Prevent accidental backwards publishing of latest


(Rhys Arkins) #1

npm’s current behaviour is that any stable semver that’s published without an explicit tag will become latest. This is non-intuitive to many and leads to situations such as:

  • Package author updates from 1.4.0 to 2.0.0 and 2.0.0 becomes latest (expected)
  • Package author publishes 2.0.1 which becomes new latest (expected)
  • Package author backports the fix and publishes 1.4.1, and it takes over as latest (unexpected)

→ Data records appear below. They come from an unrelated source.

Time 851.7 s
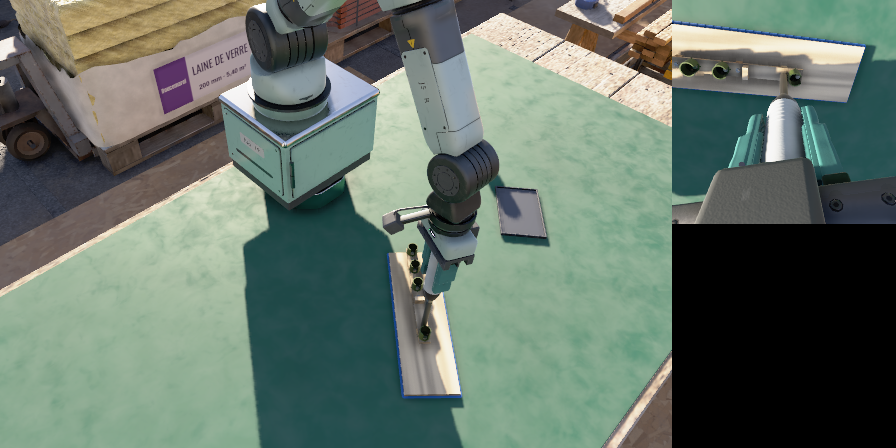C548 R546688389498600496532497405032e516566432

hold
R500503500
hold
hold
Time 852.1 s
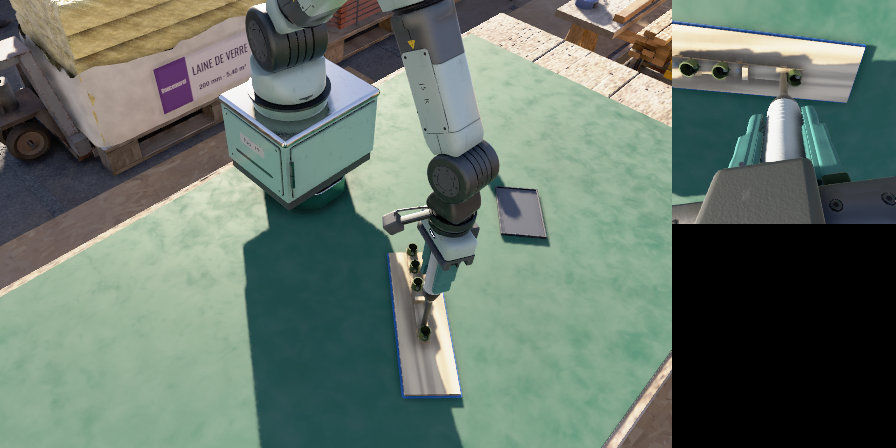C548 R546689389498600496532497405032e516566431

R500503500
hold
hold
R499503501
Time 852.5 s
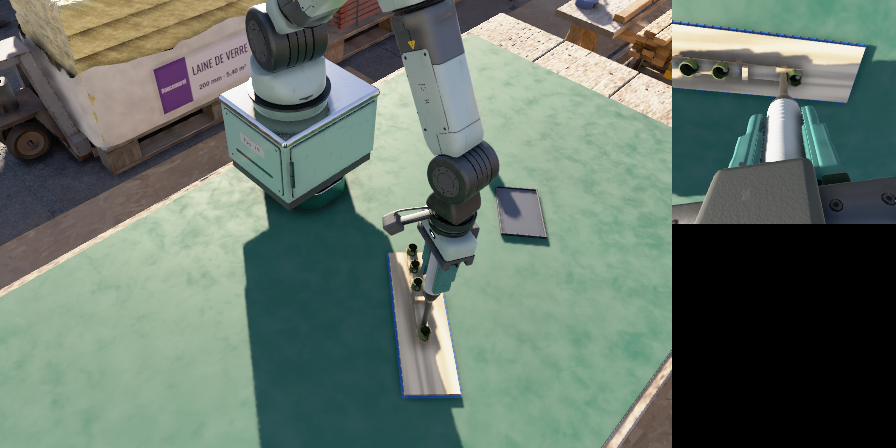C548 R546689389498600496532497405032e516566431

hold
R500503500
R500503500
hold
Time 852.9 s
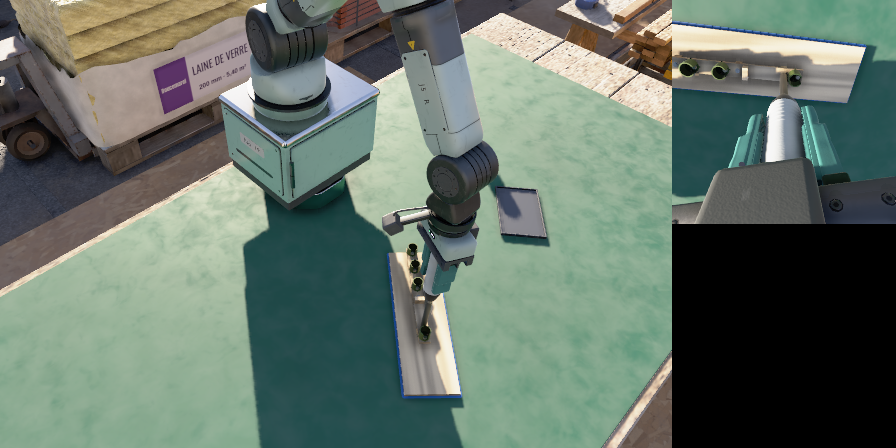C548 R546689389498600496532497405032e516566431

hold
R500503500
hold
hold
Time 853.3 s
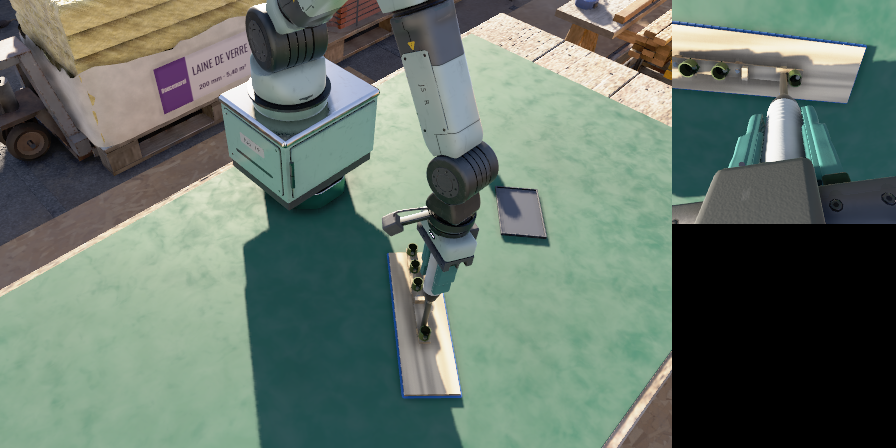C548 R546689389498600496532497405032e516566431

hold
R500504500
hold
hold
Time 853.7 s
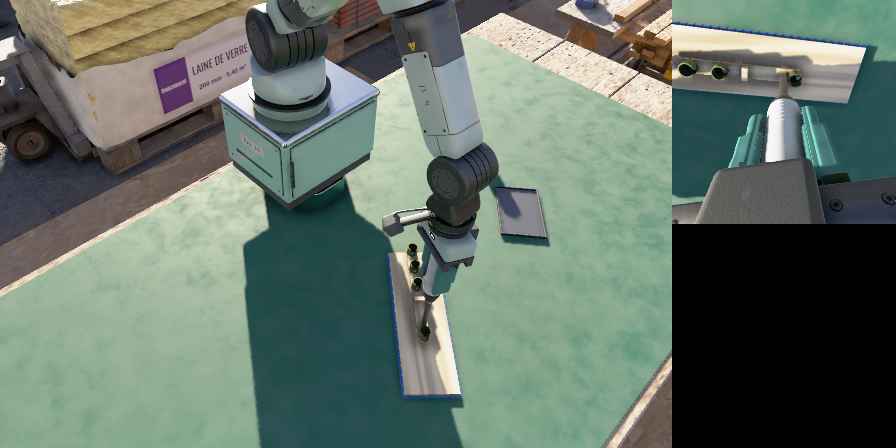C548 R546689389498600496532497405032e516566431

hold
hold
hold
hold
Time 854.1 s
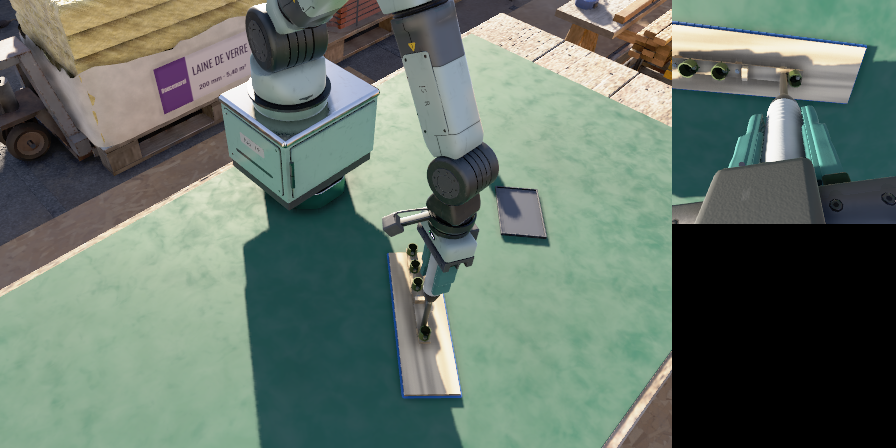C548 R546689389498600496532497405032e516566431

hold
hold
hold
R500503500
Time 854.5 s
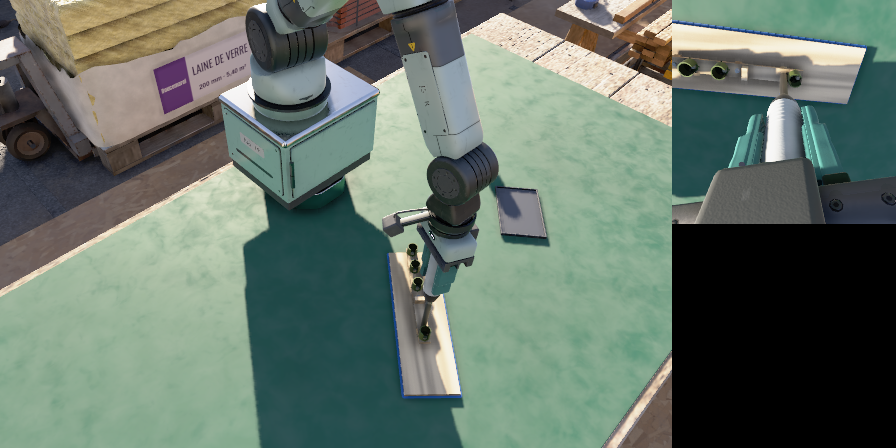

I think this problem could be prevented if npm publish is enhanced to detect if a publish would result in “lower” semver latest version and either (a) warns the user via CLI feedback, like with OTP, or (b) rejects the publish with an error message, and the user has to run it with a --tag, e.g. npm publish --tag latest if they really do with to roll back latest, or npm publish --tag 1.x for example if they wish to avoid this accident.

Or in summary:

  • Running npm publish for a version that is less than the currently tagged latest should be rejected unless --tag is explicitly provided

(Mark) #2

Omg YES! I cannot tell you how many times in the early days of npm where I’ve accidentally ran into the third scenario you’ve described. I’ve since learned but I’m sure this is likely to happen to plenty of others. And the worse part is that once the mistake happens, the publisher wont immediately notice the unintended behavior until its too late. I cant think of any reason why a publisher would ever want an older version of a package marked as latest.


(Qix) #3

Further, setting dist-tag seems to lag quite a bit.